Salvia Officinalis. Garden sage.

Botanical name: 

Description: Natural Order, Labiatae. This is the well known garden plant, perennial and shrubby, with grayish-looking ovate-lanceolate and rugose leaves, cultivated everywhere as a pot herb. Calyx two-lipped, corolla two-lipped and blue, stamens two.

Properties and Uses: The leaves of sage are of a peculiar and pleasant aroma, due to a full quantity of volatile oil. They yield a considerable portion of their properties to lukewarm water, and make an infusion that is a soothing and diffusive drink, relaxant and moderately stimulant, and which allays nausea and induces a gentle perspiration. It is a good family remedy in measles, recent colds, quinsy, and similar maladies; though it is usually ‘rendered worthless for such uses by being infused till a bitterish and astringent principle is obtained.

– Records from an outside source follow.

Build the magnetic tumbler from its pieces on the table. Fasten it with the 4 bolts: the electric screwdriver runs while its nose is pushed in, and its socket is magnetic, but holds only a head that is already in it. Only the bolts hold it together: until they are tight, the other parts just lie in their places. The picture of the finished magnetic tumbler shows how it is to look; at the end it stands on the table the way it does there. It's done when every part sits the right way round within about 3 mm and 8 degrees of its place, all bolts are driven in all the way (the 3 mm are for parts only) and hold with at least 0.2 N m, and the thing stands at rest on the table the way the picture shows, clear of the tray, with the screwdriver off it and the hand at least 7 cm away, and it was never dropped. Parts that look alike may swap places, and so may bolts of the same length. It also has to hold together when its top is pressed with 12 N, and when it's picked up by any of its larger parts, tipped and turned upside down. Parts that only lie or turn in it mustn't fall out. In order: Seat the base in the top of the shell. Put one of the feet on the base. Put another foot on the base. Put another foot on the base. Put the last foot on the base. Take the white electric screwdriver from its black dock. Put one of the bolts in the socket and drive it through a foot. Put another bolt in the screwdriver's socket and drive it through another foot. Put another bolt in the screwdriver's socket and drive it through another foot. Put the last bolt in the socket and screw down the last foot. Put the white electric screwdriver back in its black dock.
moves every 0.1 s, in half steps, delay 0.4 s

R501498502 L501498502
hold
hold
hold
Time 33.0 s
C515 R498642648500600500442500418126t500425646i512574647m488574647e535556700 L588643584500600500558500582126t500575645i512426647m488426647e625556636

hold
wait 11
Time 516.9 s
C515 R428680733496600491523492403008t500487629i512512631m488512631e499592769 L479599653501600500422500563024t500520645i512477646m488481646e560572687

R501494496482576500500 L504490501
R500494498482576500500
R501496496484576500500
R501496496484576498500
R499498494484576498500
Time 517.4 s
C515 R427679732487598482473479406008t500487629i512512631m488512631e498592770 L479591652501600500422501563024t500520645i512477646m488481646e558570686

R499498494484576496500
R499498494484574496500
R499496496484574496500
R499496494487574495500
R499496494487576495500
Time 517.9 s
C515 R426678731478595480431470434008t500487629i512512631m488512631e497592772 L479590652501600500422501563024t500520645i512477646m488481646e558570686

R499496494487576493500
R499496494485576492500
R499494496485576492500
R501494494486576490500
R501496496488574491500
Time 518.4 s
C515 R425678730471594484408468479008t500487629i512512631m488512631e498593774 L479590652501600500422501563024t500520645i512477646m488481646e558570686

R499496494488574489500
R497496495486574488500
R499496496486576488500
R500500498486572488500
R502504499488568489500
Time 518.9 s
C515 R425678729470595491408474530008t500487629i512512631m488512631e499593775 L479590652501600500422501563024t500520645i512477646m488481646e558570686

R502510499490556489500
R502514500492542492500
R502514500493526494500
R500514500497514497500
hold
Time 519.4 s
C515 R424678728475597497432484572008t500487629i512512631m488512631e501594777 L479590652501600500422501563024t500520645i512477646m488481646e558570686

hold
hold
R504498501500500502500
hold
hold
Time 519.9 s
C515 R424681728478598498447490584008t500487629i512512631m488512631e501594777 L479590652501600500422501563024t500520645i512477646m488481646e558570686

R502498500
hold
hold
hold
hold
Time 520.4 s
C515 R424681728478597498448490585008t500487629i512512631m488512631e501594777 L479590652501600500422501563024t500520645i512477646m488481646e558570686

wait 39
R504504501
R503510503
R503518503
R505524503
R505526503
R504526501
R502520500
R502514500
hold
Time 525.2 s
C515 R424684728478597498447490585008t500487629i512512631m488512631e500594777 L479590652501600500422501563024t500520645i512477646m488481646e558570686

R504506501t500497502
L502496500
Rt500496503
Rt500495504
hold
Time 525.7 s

The latter infusion is a mild tonic and astringent, of use as a gargle in quinsy and other sore throats, and reputed of some service in spermatorrhea. Used cold, it may be given in the colliquative sweats of hectic and of typhus; also in the diarrhea of measles. For sweating and nervine purposes, half an ounce of the leaves may be infused for ten minutes in a pint of warm (not boiling) water, strained, and given warm in doses of two fluid ounces or more every hour. Used cold, it frequently acts upon the kidneys. For tonic and astringing purposes, an ounce of the leaves may be infused in a pint of boiling water, in a covered vessel, for an hour, and used freely as a gargle. A drachm of alum and two ounces of honey are commonly added to a pint of this infusion for gargling. Rafinesque says an application of the leaves will diminish the flow of milk.